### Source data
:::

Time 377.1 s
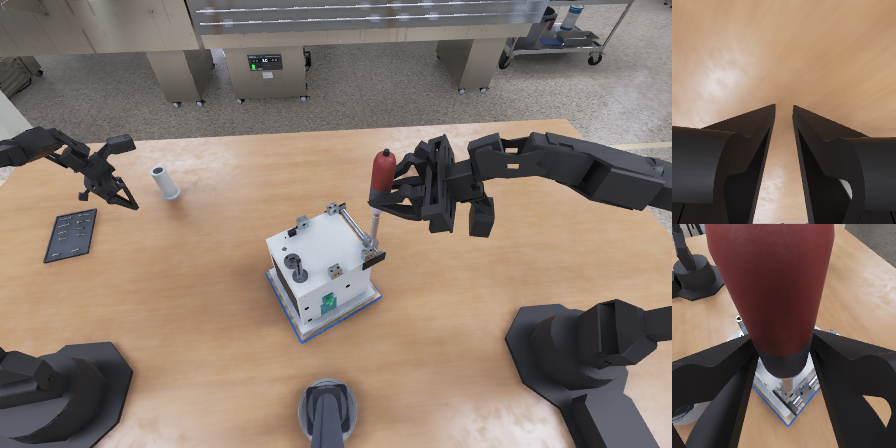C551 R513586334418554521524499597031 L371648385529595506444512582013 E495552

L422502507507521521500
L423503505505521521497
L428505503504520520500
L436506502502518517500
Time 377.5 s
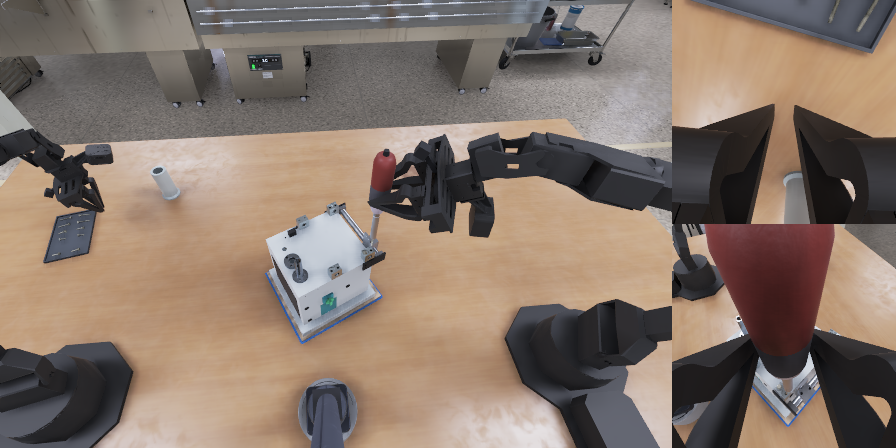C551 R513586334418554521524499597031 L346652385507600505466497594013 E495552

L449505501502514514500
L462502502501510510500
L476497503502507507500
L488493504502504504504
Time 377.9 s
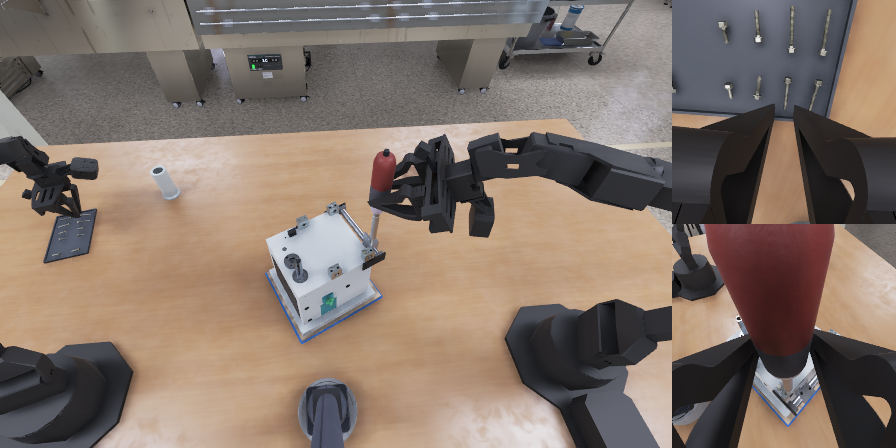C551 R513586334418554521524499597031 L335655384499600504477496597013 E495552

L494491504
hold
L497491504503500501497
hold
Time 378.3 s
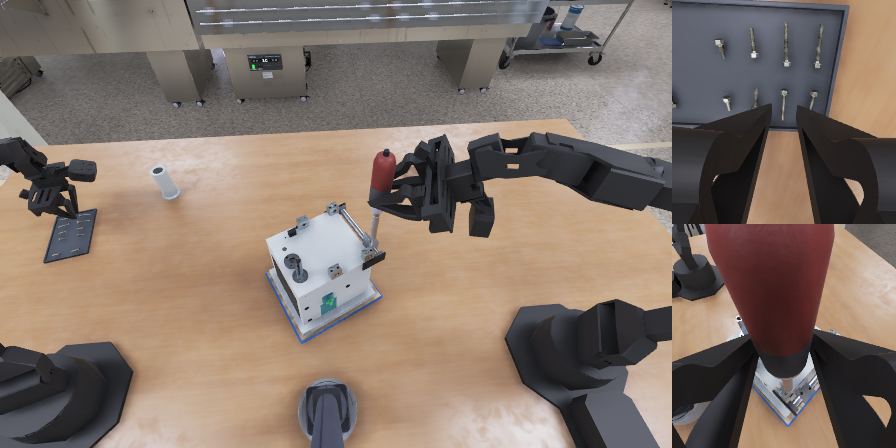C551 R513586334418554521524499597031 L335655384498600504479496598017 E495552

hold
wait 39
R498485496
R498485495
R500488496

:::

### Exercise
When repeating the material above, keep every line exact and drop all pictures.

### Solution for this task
Time 377.1 s
C551 R513586334418554521524499597031 L371648385529595506444512582013 E495552

L422502507507521521500
L423503505505521521497
L428505503504520520500
L436506502502518517500
Time 377.5 s
C551 R513586334418554521524499597031 L346652385507600505466497594013 E495552

L449505501502514514500
L462502502501510510500
L476497503502507507500
L488493504502504504504
Time 377.9 s
C551 R513586334418554521524499597031 L335655384499600504477496597013 E495552

L494491504
hold
L497491504503500501497
hold
Time 378.3 s
C551 R513586334418554521524499597031 L335655384498600504479496598017 E495552

hold
wait 39
R498485496
R498485495
R500488496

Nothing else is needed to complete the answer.